Why Evolution Demands Veganism

Image from https://www.livescience.com/474-controversy-evolution-works.html

As I mentioned in a recent post, religious beliefs — Christianity in particular — present a barrier to veganism. In other words, someone who is Christian — Jains notwithstanding — is less likely to go vegan than a person that adheres to another religious belief, or no religion at all, in part because the Bible provides justification for people to do whatever they like to plants and animals.

Another way in which religious dogma interferes with one’s ability to see the moral impetus for veganism is through the creationist account of the universe. Creationism typically holds that humans are entirely separate from animals, placed in an entirely different category. As a result of this essentialism, people afford ethical consideration to humans and deny it to animals.

Contrary to what many people believe — that evolution dictates that we should eat meat since it supposedly led us to evolve large brains and because our ancestors did it — it actually provides an extremely potent case for considering the interests of animals, and going vegan as a result. (Needless to say, evolution is true and creationism is not.)

Though we often forget, humans are animals, too. True, we have an ability to communicate using language not seen in other animals, and we’re quite a bit smarter than every last chimpanzee or dolphin. But we also have a sense of morality not seen in the animal kingdom. Instead of giving us license to do whatever we wish to nonhuman animals, this should prompt us to consider whether we’re harming them and to minimize that harm as much as we can.

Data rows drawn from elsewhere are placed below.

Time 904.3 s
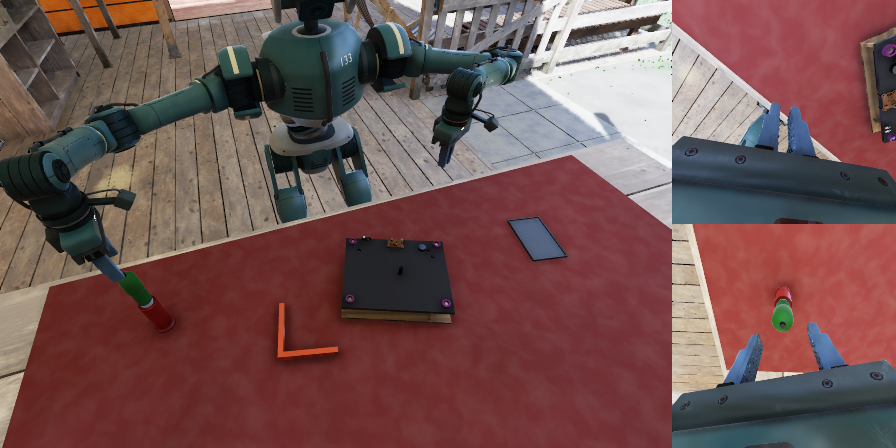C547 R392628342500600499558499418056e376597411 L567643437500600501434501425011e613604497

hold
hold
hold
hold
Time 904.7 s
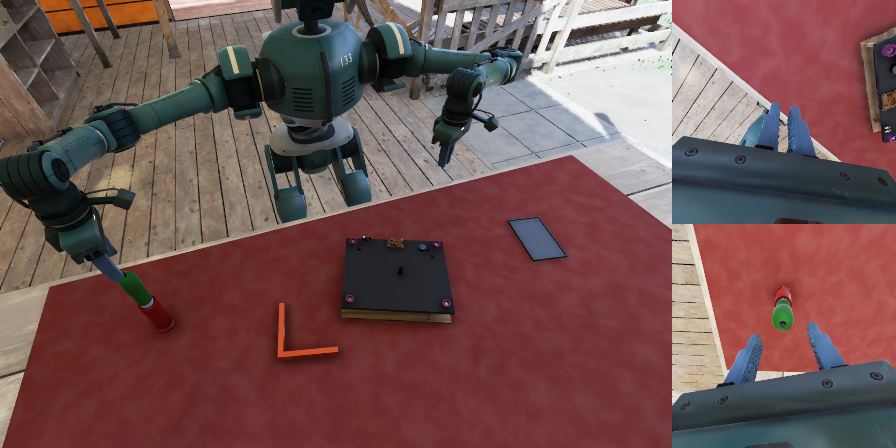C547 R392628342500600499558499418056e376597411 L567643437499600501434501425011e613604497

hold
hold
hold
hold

To recognize that humans are animals is to open the door to comparison. Creationism proffers a flavor of Speciesism that dictates that animals have no interests whatsoever, whereas evolution places us on a scale.

I call it The Suffering Spectrum; it’s a currently-hypothetical guide to considering the interests of animals, and it looks something like this: plants on the far left, then insects, reptiles, fish, birds, small mammals, large mammals, primates, and finally humans. The Suffering Spectrum is an evolutionary guide to measuring a species’ ability to experience suffering. As you move to the right, the moral consideration afforded to a member of that species should increase.

It’s based on simple neurobiology. Plants don’t have brains, so they can’t feel pain. Insects have brains, but their conscious experience is likely very limited. As we move from left to right, the brains become more complex, more capable of enduring experiences much like we are. On the far right end of the spectrum, nonhuman primates and human primates likely experience pain nearly identically, though humans may have the edge due to our seemingly unique capacity for psychological torment.

All of this is to say that accepting the reality of evolution allows us to see that humans and animals are not in entirely separate categories. If we care about the quality of life of the former, we should also be concerned about the interests of the latter.

Even if our concern for nonhumans is considerably less than that of fellow humans, it does not follow that we can justify harming and killing animals. Only with essentialist, categorical, zero-sum speciesist beliefs — those enabled by the false story of creation in the Bible — can one believe otherwise.

As a scientifically-valid counter to creationism, and a theory that acknowledges how much we have in common with nonhuman animals, acceptance of evolution is a facilitator to transitioning to a vegan lifestyle. And in fact, understanding that evolution is true ought to underscore the ethical imperative of making such a change.